La romancière anglaise Daphné du Maurier s'est passionnée pour la vie, le destin et l’œuvre noirs de Branwell Brontë, l'unique garçon de la fratrie. Elle lui consacre un livre qui s'ouvre sur la mort de ce génie sans œuvres.
Dans les années 1950, Daphné du Maurier, la romancière anglaise, auteure notamment de Rebecca et des Oiseaux, portés à l'écran par Alfred Hitchcock, s'intéresse aux énigmes de la famille Brontë. C'est l'unique et ombrageux fils de la fratrie qui la fascine : Branwell Brontë. Celui qui devint l'ainé de Charlotte, Emily et Anne, après la mort de Maria et Elizabeth. Branwell, le génie malade qui a laissé derrière lui une foule de poèmes et de textes. Le créateur, maître et gouverneur du royaume imaginaire d'Angria et de Glass Town, la cité de verre.
Daphné du Maurier consulte les lettres et les biographies de la famille. Elle rassemble les traces de la vie de Branwell, et en tire un
livre rempli de questions : Le Monde infernal de Branwell Brontë. Un récit aux accents romanesques qu'elle choisit de commencer par la sidération de la fin. Le premier chapitre raconte ainsi un événement survenu le matin du dimanche 24 septembre 1848 : la mort de Branwell.
Son père, agenouillé à son chevet priait.

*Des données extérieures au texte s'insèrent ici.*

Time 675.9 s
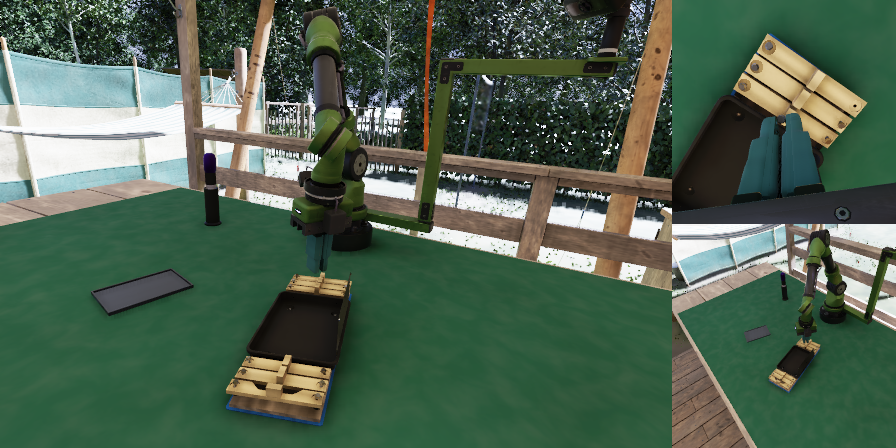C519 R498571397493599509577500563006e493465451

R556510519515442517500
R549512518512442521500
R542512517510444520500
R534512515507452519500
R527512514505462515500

Ces prières n'étaient plus pour lui prétexte à l'irritation, à l'ennui ou aux moqueries ; il n'y discernait plus les marmonnements inefficaces d'un vieil homme se cramponnant à une foi usée, mais la voix ferme et aimante de papa, son premier dieu, qui l'avait toujours aimé et ne l'avait jamais renié. Les trois femmes penchées sur lui avaient perdu leurs visages d'adultes. Ce n'était plus Charlotte, Emily et Anne, mais ses compagnes de jeu et ses esclaves ; les complices d'un monde magique, ses bien-aimés génies. Le Génie Talii lissait son oreiller ; le Génie Annii caressait son front, tandis que le génie Emmii veillait sur lui au pied du lit, et toutes trois attendaient les ordres du roi des Génies, Brannii. Il leur sourit et, contemplant ses mains vides, se demanda un instant, tout surpris, pourquoi elles n’étreignaient pas Sneaky, le petit soldat de bois qui avait porté bien des noms sans jamais cesser d'être lui-même.
On jurerait presque lire une scène extraite d’un roman gothique, mais c’est bel et bien un extrait des premières pages du Monde infernal de Branwell Brontë signé par Daphné du Maurier. Un texte à la fois glaçant et beau, notamment car il s'agit du chapitre le plus libre de ses sources, le moins érudit, comme un seuil ou un portique du récit dans lequel la romancière anglaise imagine, au sens fort, c'est à dire fait des images.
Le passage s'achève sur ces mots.